Published online by Cambridge University Press: 25 June 2025
Introduction
The notion of quantum matrices has interesting and important connections with various topics in mathematics such as quantum group theory, Hopf algebra theory, braided tensor categories, knot and link invariants, the Yang-Baxter equation, representation theory and so on.
This course is an introduction to quantum groups. I have made an effort to have the exposition as elementary as possible. I intended to talk in some informal way, and did not intend to give detailed proofs. The present notes have somewhat more formal and rigorous flavor than the actual lectures, in which I tried to visualize and illustrate connections with knot theory by using transparency sheets.

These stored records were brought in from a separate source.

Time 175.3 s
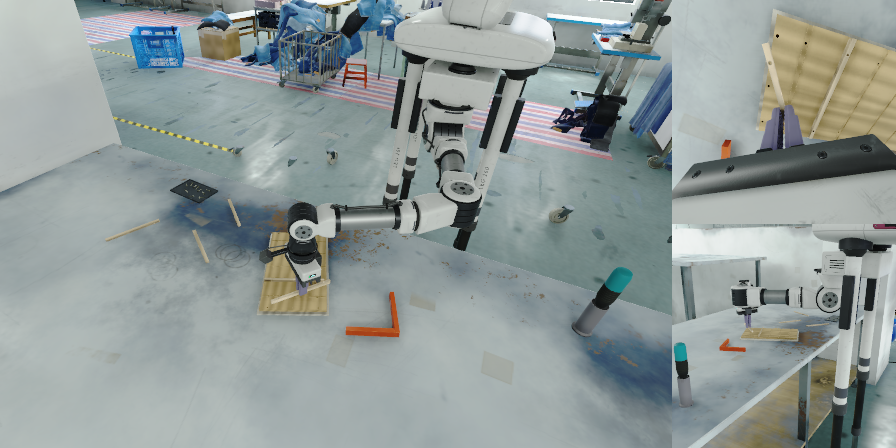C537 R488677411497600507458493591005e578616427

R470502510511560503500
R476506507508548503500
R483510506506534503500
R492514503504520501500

I begin with introducing 2x2 q-matrices in Section 1. They are characterized in two ways, one by the q-adjoint matrix (Proposition 1.3) and the other by the R-matrix Rq (Proposition 1.6). Each of them admits an interesting interpretation in the theory of knot invariants, and this is illustrated in Section 2 by talking about a basic knot invariant, called Kauffman's bracket polynomial.
The 2x2 q-matrices have the remarkable property that their n-th powers are qn-matrices. This fact was found around 1991 by several physicists. I reproduce Umeda and Wakayama's elegant proof in Section 3. The first characterization (Proposition 1.3) plays a role in the proof.
General q-matrices of degree n are introduced in Section 4 as well as a brief exposition of fundamental facts involving the R-matrix Rq, the q-symmetric and q-exterior algebras, the q-determinant, the q-adjoint matrix and so on.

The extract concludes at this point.